Allele-specific transcriptional regulation of IRF4 in melanocytes is mediated by chromatin looping of the intronic rs12203592 enhancer to the IRF4 promoter.

ABSTRACT

The majority of significant single-nucleotide polymorphisms (SNPs) identified with genome-wide association studies are located in non-coding regions of the genome; it is therefore possible that they are involved in transcriptional regulation of a nearby gene rather than affecting an encoded protein's function. Previously, it was demonstrated that the SNP rs12203592, located in intron 4 of the IRF4 gene, is strongly associated with human skin pigmentation and modulates an enhancer element that controls expression of IRF4. In our study, we investigated the allele-specific effect of rs12203592 on IRF4 expression in epidermal skin samples and in melanocytic cells from donors of different skin color. We focused on the characteristics and activity of the enhancer, and on long-range chromatin interactions in melanocytic cells homozygous and heterozygous for rs12203592. We found that, irrespective of the trans-activating environment, IRF4 transcription is strongly correlated with the allelic status of rs12203592, the activity of the rs12203592 enhancer and that the chromatin features depend on the rs12203592 genotype.
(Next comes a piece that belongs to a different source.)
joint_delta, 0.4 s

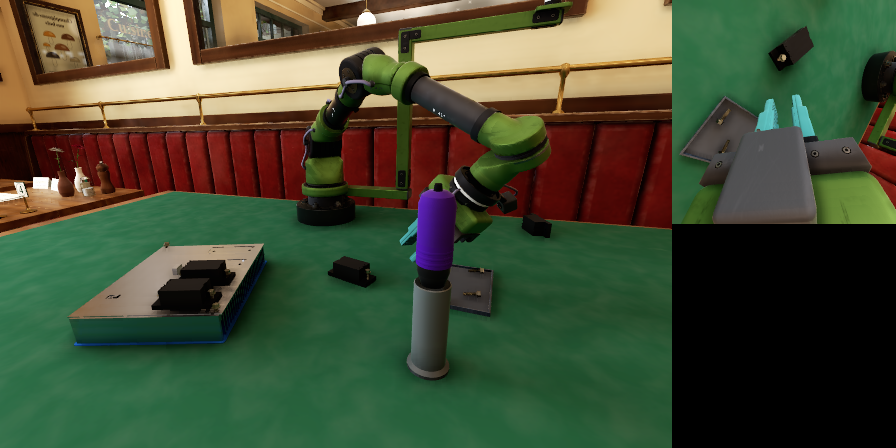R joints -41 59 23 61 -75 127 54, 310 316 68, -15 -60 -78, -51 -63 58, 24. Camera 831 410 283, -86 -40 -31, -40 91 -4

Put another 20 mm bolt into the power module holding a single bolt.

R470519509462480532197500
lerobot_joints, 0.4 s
Furthermore, we demonstrate that the rs12203592 enhancer physically interacts with the IRF4 promoter through an allele-dependent chromatin loop, and suggest that subsequent allele-specific activation of IRF4 transcription is stabilized by another allele-specific loop from the rs12203592 enhancer to an additional regulatory element in IRF4. We conclude that the non-coding SNP rs12203592 is located in a regulatory region and affects a wide range of enhancer characteristics, resulting into modulation of the enhancer's activity, its interaction with the IRF4 promoter and subsequent allele-specific transcription of IRF4. Our findings provide another example of a non-coding SNP affecting skin color by modulating enhancer-mediated transcriptional regulation.